Sleaford Mods don’t make music about how terrible things are in hopes that they will get better. Over the past decade, Andrew Fearn and Jason Williamson have channeled public discontent and everyday malaise in the UK, scrutinizing their country’s faults as well as their own. And though they’ve found personal growth and commercial success, the Mods’ outlook hasn’t brightened. On their new album, UK GRIM, things are bad and only getting worse. Government is incompetent; hypocrisy is alive and well in the upper ranks of society; consumerist conformity is a plague and music can’t save you. All this probably sounds like your recent doom scroll, but UK GRIM is balanced by the mutating electro-punk of Fearn’s production and the absurdist humor with which Williamson seeds his diatribes.
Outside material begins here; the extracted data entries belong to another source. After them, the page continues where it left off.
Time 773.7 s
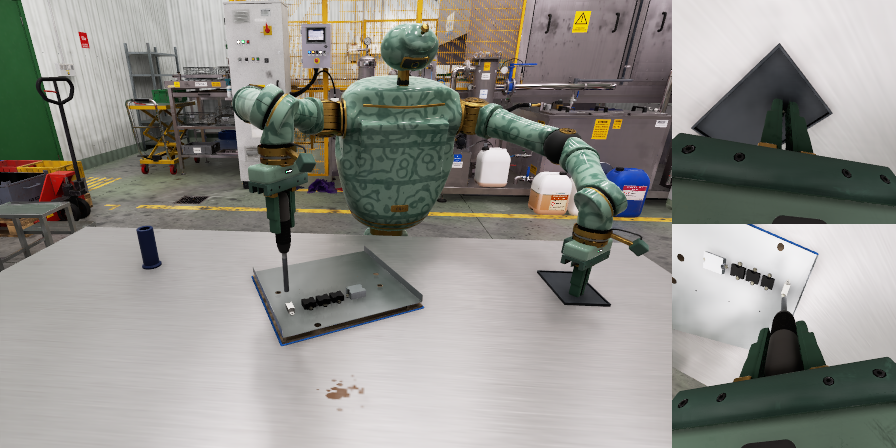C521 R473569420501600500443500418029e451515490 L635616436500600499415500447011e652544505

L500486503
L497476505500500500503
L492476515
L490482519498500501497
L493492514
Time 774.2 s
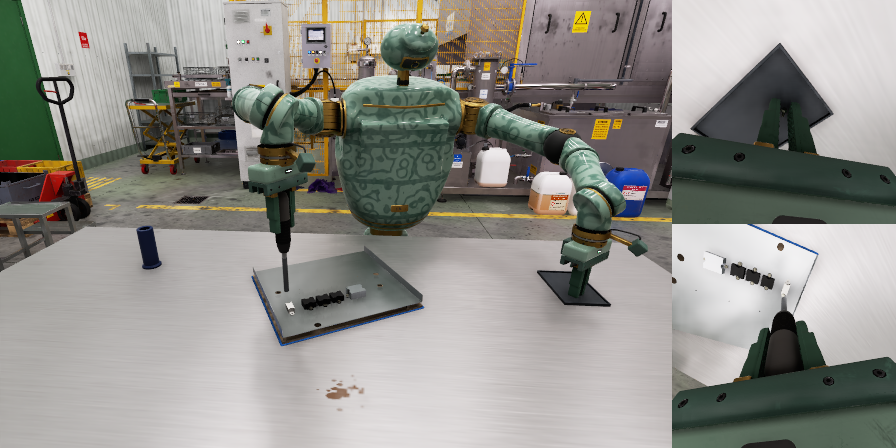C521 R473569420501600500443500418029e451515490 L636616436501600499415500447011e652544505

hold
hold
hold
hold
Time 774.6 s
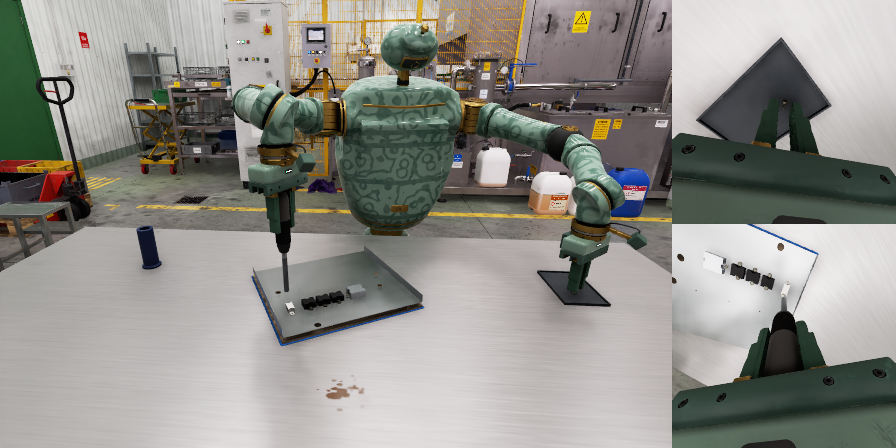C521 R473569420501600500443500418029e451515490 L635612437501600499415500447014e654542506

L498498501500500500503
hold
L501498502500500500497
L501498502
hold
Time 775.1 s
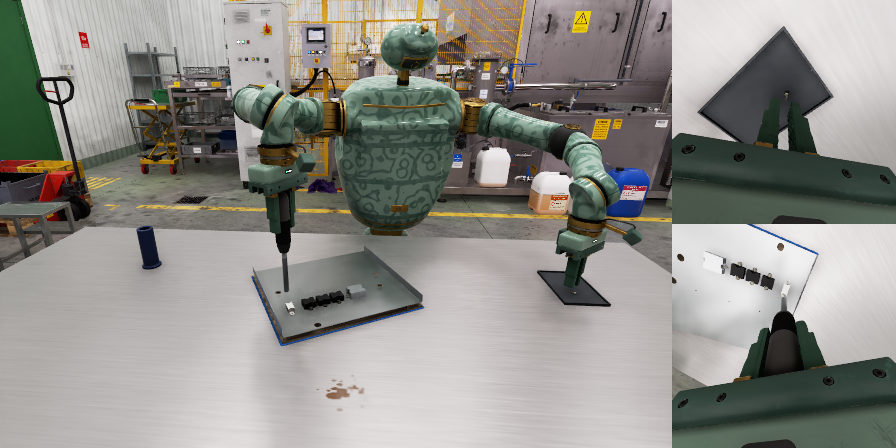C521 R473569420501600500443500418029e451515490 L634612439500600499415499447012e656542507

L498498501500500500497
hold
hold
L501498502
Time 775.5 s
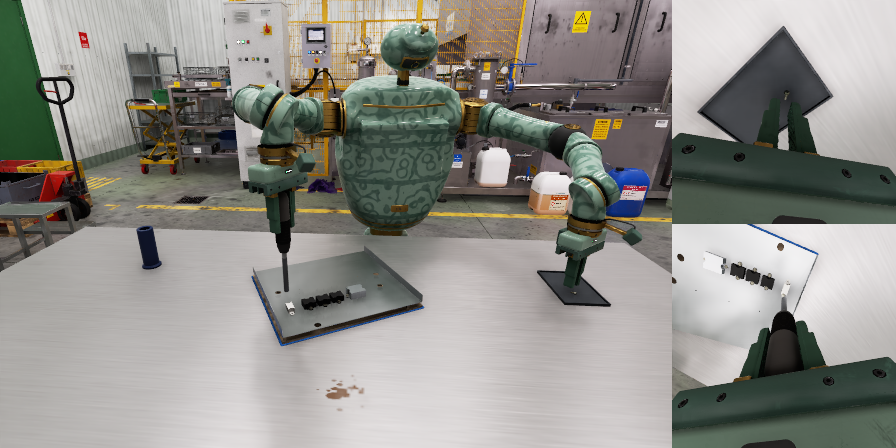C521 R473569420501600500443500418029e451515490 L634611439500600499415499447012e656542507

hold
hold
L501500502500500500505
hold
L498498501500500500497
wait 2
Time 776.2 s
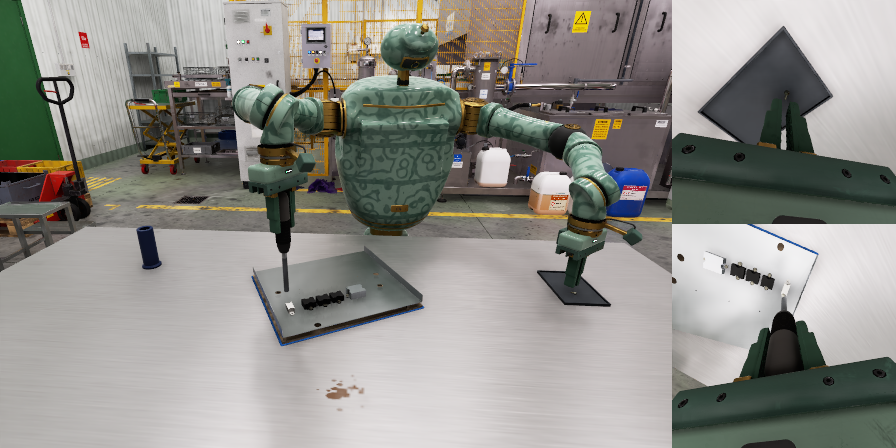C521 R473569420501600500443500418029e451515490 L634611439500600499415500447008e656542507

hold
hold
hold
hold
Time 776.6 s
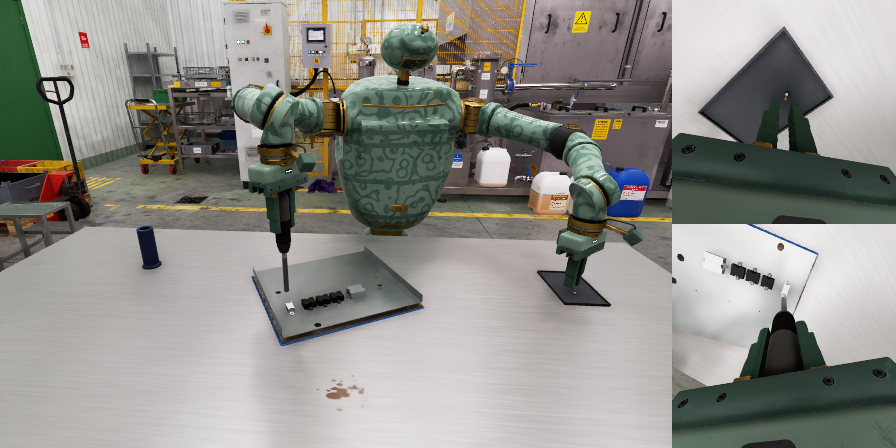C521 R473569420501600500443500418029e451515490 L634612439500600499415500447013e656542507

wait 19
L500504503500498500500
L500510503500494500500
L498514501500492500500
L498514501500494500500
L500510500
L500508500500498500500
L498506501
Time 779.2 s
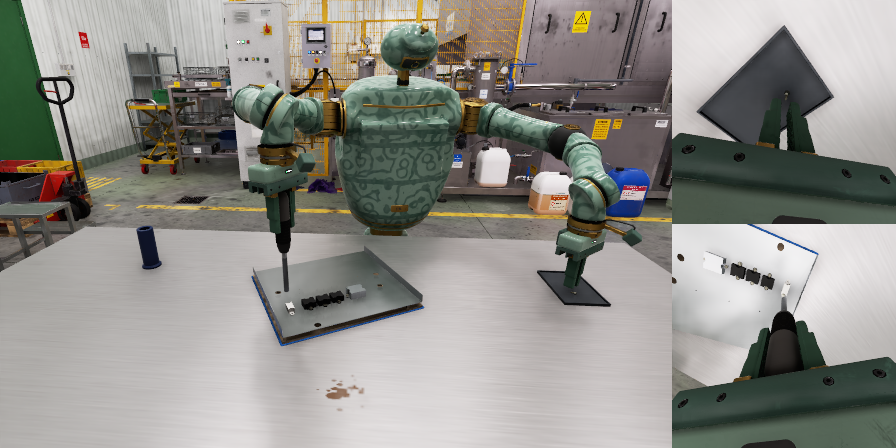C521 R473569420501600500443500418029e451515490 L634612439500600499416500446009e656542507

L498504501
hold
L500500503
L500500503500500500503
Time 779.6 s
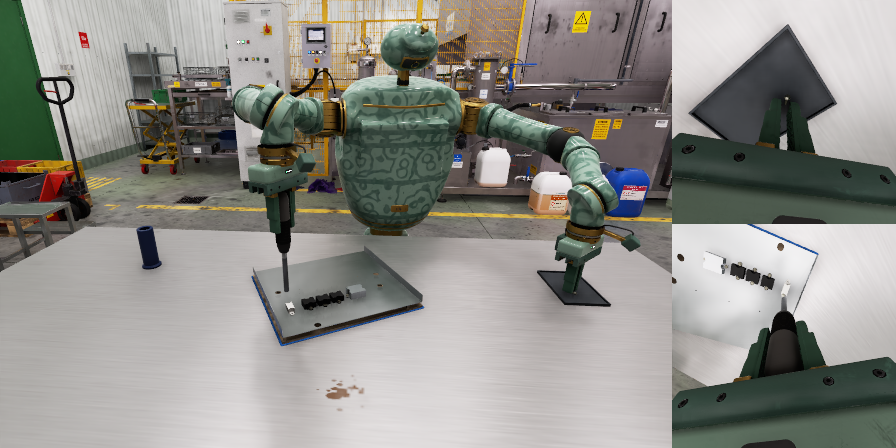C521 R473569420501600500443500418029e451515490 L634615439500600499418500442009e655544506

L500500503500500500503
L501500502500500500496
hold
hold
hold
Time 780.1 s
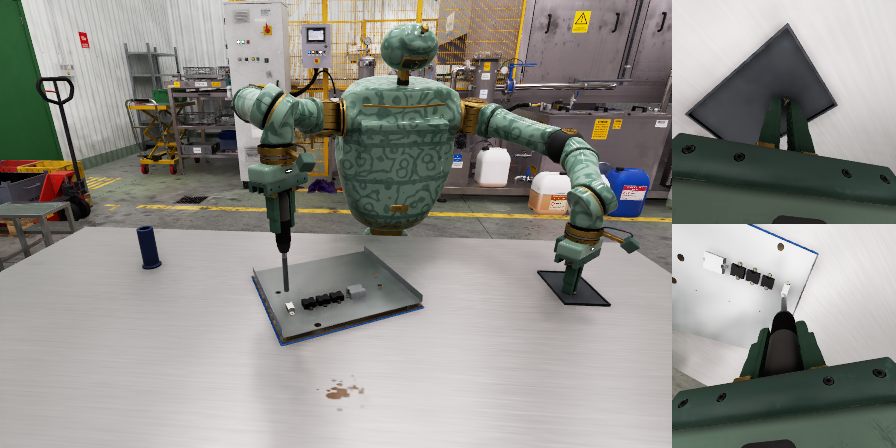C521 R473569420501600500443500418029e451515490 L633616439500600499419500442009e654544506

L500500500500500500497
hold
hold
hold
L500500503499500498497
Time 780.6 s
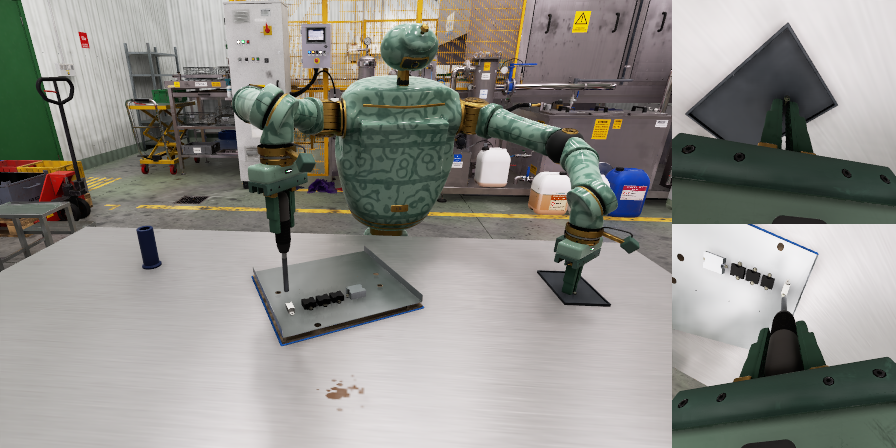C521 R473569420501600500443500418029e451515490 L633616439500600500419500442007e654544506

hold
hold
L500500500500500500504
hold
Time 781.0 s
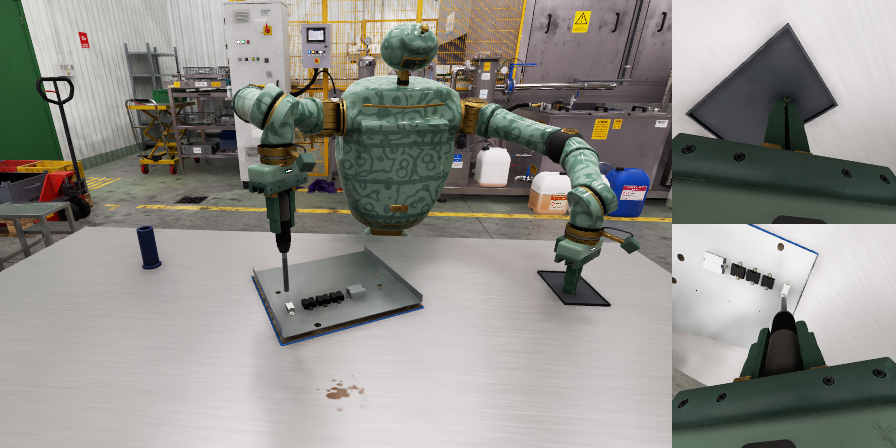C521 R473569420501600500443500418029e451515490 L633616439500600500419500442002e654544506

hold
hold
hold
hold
Fearn has always thought less is more. “I think people try too hard and there’s too much turd polishing,” he once stated of the competition. His approach is uniquely austere—a steady kick drum paired with chirping birds or clanking iron, plus a prowling bass. On UK GRIM, a simple formula (“Get a really crap drum beat and play a bassline over it”) still leads to unexpected places. If the lyrics offer no sense of consolatory hope, there’s still the chameleonic vibrancy of the music, and the strongest tracks contain a shifting guitar flourish that feels like connective tissue between the boldface beats and cantankerous vocals. In “On the Ground,” Fearn transforms the zaps of retro Atari games into rubbery, panicked synth-punk. The album’s most bizarre highlight, “So Trendy,” casts Perry Farrell in the role of a selfie-obsessed gym bro who ponders getting a “mushroom haircut and a cross earring.” Synthetic bleeps and blurgs pop up like a Whac-A-Mole, balanced by an ascending distorted guitar melody that morphs into fevered surf rock.
In Williamson’s quasi-spoken social commentary, no one comes out clean: You’re either full of shit or busy dealing with someone else’s. “I got crisis stamina,” he spews on the title track. “Full marathon, four poo breaks.” Further still: “I can feel the shit from your crisis rays/Spray out my back.” Ridiculous reality calls for ridiculous rhetoric, and UK GRIM is an overflowing toilet. But Williamson balances the biting takedowns—of Britain’s conservative party on “Tory Kong” and try-hard punk wannabes on “D.I.Why”—with referential character vignettes and chaotic scenes that turn self-reflective. “Right Wing Beast” begins by attacking ignorant partisanship but lands on a revealing monologue about the psychic toll that opposing values can take on a relationship. “I thought about deleting you on socials,” he admits, breaking his sing-song tone. “Because you keep coming in with stuff and it’s winding me up to be honest. I never see ya. I don’t want to either.”